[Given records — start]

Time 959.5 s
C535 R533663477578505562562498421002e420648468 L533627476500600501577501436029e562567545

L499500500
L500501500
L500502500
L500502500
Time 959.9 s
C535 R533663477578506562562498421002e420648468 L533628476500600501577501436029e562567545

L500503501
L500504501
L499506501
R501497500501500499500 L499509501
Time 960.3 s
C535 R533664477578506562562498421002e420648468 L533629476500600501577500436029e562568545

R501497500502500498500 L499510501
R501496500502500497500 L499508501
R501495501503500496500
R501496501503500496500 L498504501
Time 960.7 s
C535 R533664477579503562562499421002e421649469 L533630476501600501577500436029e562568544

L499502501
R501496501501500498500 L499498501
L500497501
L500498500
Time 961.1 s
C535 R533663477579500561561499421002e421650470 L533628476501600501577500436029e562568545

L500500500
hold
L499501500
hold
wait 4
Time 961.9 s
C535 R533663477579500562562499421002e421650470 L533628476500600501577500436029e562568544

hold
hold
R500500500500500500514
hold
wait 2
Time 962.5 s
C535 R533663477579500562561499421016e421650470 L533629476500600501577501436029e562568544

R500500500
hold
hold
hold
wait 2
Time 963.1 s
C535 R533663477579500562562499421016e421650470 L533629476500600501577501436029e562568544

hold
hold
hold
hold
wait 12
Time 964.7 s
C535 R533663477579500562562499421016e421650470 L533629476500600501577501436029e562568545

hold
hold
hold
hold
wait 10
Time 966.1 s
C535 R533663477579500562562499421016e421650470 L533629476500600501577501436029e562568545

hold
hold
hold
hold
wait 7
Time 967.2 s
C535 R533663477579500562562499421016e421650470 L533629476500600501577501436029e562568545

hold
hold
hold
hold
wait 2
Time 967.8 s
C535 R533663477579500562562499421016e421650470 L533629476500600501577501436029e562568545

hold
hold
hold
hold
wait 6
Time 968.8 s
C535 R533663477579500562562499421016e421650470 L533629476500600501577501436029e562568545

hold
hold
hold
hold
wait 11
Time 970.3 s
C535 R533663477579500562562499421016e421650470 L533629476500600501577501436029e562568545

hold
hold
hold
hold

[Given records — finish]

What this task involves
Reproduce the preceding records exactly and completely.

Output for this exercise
Time 959.5 s
C535 R533663477578505562562498421002e420648468 L533627476500600501577501436029e562567545

L499500500
L500501500
L500502500
L500502500
Time 959.9 s
C535 R533663477578506562562498421002e420648468 L533628476500600501577501436029e562567545

L500503501
L500504501
L499506501
R501497500501500499500 L499509501
Time 960.3 s
C535 R533664477578506562562498421002e420648468 L533629476500600501577500436029e562568545

R501497500502500498500 L499510501
R501496500502500497500 L499508501
R501495501503500496500
R501496501503500496500 L498504501
Time 960.7 s
C535 R533664477579503562562499421002e421649469 L533630476501600501577500436029e562568544

L499502501
R501496501501500498500 L499498501
L500497501
L500498500
Time 961.1 s
C535 R533663477579500561561499421002e421650470 L533628476501600501577500436029e562568545

L500500500
hold
L499501500
hold
wait 4
Time 961.9 s
C535 R533663477579500562562499421002e421650470 L533628476500600501577500436029e562568544

hold
hold
R500500500500500500514
hold
wait 2
Time 962.5 s
C535 R533663477579500562561499421016e421650470 L533629476500600501577501436029e562568544

R500500500
hold
hold
hold
wait 2
Time 963.1 s
C535 R533663477579500562562499421016e421650470 L533629476500600501577501436029e562568544

hold
hold
hold
hold
wait 12
Time 964.7 s
C535 R533663477579500562562499421016e421650470 L533629476500600501577501436029e562568545

hold
hold
hold
hold
wait 10
Time 966.1 s
C535 R533663477579500562562499421016e421650470 L533629476500600501577501436029e562568545

hold
hold
hold
hold
wait 7
Time 967.2 s
C535 R533663477579500562562499421016e421650470 L533629476500600501577501436029e562568545

hold
hold
hold
hold
wait 2
Time 967.8 s
C535 R533663477579500562562499421016e421650470 L533629476500600501577501436029e562568545

hold
hold
hold
hold
wait 6
Time 968.8 s
C535 R533663477579500562562499421016e421650470 L533629476500600501577501436029e562568545

hold
hold
hold
hold
wait 11
Time 970.3 s
C535 R533663477579500562562499421016e421650470 L533629476500600501577501436029e562568545

hold
hold
hold
hold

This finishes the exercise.